B. The Calnexin–TOLLIP–RETR1-2 Axis

• Pathway Identification: IP-MS identified TOLLIP and Calnexin (CANX) as key interactors.
• Calnexin Role: Co-expression in KO cells showed that RETR1-2-mediated degradation of GP is strictly dependent on CANX, but not on other chaperones like Calreticulin (CALR) or PDIA3.
• TOLLIP Role:
  • TOLLIP binds RETR1-2 via its C2 domain (PI3P-binding).
  • Ubiquitin-Independence: Unlike canonical ER-phagy, this pathway does not require cargo ubiquitination. EBOV-GP mutants lacking ubiquitination sites or the cytoplasmic tail were still degraded by RETR1-2/TOLLIP.
  • Oligomerization: EBOV-GP induces RETR1-2 oligomerization (dependent on the cholesterol-binding residue E118), which is necessary for degradation.

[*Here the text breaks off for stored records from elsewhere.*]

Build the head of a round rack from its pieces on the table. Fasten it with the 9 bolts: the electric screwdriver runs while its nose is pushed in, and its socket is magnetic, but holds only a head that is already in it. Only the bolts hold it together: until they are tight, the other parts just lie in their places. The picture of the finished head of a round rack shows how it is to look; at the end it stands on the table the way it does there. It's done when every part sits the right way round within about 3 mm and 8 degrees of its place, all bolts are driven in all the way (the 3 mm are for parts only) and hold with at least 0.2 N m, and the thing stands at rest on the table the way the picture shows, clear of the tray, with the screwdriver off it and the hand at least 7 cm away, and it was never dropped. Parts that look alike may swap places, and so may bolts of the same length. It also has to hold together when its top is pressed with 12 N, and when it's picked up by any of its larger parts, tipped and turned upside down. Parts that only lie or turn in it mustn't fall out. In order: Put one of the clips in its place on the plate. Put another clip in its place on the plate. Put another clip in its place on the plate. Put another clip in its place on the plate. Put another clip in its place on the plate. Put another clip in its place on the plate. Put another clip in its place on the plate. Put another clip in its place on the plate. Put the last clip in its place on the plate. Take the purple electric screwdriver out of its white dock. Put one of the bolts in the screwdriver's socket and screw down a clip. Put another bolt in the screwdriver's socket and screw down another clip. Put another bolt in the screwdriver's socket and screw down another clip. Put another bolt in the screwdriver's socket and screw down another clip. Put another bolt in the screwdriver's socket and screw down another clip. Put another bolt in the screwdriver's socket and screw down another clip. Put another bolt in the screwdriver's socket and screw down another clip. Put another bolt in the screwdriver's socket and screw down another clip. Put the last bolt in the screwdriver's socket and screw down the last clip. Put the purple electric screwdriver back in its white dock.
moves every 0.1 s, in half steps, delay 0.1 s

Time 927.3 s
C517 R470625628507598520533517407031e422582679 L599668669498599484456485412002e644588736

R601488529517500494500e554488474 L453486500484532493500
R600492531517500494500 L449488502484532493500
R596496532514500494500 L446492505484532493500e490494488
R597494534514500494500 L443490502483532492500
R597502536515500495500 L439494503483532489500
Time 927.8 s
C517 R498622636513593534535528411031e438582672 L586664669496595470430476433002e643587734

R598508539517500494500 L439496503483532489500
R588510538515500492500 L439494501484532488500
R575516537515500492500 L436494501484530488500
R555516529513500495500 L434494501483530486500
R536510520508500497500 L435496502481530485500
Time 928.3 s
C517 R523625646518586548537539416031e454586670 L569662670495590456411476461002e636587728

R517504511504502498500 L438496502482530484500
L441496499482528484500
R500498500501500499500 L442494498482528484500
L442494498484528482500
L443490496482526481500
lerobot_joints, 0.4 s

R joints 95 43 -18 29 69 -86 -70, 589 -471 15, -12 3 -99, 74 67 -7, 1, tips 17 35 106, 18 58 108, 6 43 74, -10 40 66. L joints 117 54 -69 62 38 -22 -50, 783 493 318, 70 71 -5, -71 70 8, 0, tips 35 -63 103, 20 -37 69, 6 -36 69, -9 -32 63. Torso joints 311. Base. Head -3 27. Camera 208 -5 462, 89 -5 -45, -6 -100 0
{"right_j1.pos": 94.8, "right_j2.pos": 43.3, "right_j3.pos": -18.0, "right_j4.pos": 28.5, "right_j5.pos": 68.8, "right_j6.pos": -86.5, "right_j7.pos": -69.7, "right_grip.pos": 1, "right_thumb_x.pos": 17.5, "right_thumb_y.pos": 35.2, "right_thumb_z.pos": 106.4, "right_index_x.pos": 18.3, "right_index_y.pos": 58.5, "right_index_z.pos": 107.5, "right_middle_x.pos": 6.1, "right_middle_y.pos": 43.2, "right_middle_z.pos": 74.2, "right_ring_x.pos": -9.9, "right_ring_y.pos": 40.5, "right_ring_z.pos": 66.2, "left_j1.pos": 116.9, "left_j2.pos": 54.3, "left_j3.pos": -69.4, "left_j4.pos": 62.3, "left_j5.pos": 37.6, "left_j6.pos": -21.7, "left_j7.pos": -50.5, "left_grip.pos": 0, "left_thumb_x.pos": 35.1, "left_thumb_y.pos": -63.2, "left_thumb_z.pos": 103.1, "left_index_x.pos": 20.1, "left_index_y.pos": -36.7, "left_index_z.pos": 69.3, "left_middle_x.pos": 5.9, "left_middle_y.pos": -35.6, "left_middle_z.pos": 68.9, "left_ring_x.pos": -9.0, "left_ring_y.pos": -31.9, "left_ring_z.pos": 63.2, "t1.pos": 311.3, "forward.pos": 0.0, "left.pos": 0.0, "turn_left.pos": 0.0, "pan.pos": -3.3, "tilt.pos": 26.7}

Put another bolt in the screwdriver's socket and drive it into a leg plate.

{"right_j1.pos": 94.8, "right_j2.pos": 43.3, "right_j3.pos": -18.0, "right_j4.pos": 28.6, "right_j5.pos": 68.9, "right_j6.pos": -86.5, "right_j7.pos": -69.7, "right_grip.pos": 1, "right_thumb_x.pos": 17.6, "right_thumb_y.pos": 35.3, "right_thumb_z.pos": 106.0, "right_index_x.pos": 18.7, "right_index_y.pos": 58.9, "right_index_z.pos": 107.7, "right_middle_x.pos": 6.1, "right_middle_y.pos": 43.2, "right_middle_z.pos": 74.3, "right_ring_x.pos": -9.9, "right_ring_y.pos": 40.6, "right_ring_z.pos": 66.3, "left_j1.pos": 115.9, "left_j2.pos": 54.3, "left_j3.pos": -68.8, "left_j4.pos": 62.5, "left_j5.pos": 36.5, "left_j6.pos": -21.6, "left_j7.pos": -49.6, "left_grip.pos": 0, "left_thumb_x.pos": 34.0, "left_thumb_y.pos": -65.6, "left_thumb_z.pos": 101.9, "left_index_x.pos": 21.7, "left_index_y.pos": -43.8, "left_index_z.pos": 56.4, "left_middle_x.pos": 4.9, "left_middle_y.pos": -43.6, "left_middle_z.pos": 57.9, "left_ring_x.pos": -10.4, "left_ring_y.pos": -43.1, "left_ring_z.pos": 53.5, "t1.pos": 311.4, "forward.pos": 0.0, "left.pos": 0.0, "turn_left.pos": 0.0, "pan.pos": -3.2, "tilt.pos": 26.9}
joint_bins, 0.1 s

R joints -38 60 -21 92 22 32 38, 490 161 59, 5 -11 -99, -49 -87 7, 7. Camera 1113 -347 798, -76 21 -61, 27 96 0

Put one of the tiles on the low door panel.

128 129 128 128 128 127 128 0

C. Viral Counter-Attack: VP40 Antagonism

• VP40 Targeting: Among all EBOV proteins, only VP40 specifically reduced RETR1-2 protein levels in a dose-dependent manner.
• Mechanism: VP40 interacts with the C-terminal domain (CTD) of RETR1-2, recruiting it to the ER.
• Degradation Pathway: VP40 induces the macro-autophagic degradation of RETR1-2. Crucially, this degradation is independent of TOLLIP and CANX, suggesting a distinct mechanism where the VP40-RETR1-2 complex is recognized as an aberrant assembly.
• Outcome: VP40 restores EBOV-GP expression and viral infectivity by degrading the host receptor.

D. Reciprocal Degradation

• Bidirectional Conflict: RETR1-2 also degrades VP40 via macro-autophagy (independent of TOLLIP/p62).
• Result: This creates a dynamic "arms race" where the host attempts to degrade viral proteins, and the virus attempts to degrade the host receptor.

5. Significance

• Redefining ER-Phagy: The study challenges the dogma that ER-phagy receptors always require ubiquitination for cargo recognition. It demonstrates a ubiquitin-independent pathway mediated by the Calnexin-TOLLIP-RETR1-2 axis.
• Isoform Functionality: It highlights the functional divergence between full-length RETR1 and its truncated isoform RETR1-2, suggesting that alternative splicing creates specialized receptors for specific stressors (like viral infection).
• Therapeutic Implications: Understanding this host-virus conflict identifies potential targets for broad-spectrum antivirals. Enhancing the Calnexin-TOLLIP-RETR1-2 axis or blocking VP40's ability to degrade RETR1-2 could restrict EBOV replication.
• Broader Impact: The findings provide a model for how ER quality control systems are hijacked or adapted during viral infections, offering insights into the evolution of host defense mechanisms against filoviruses.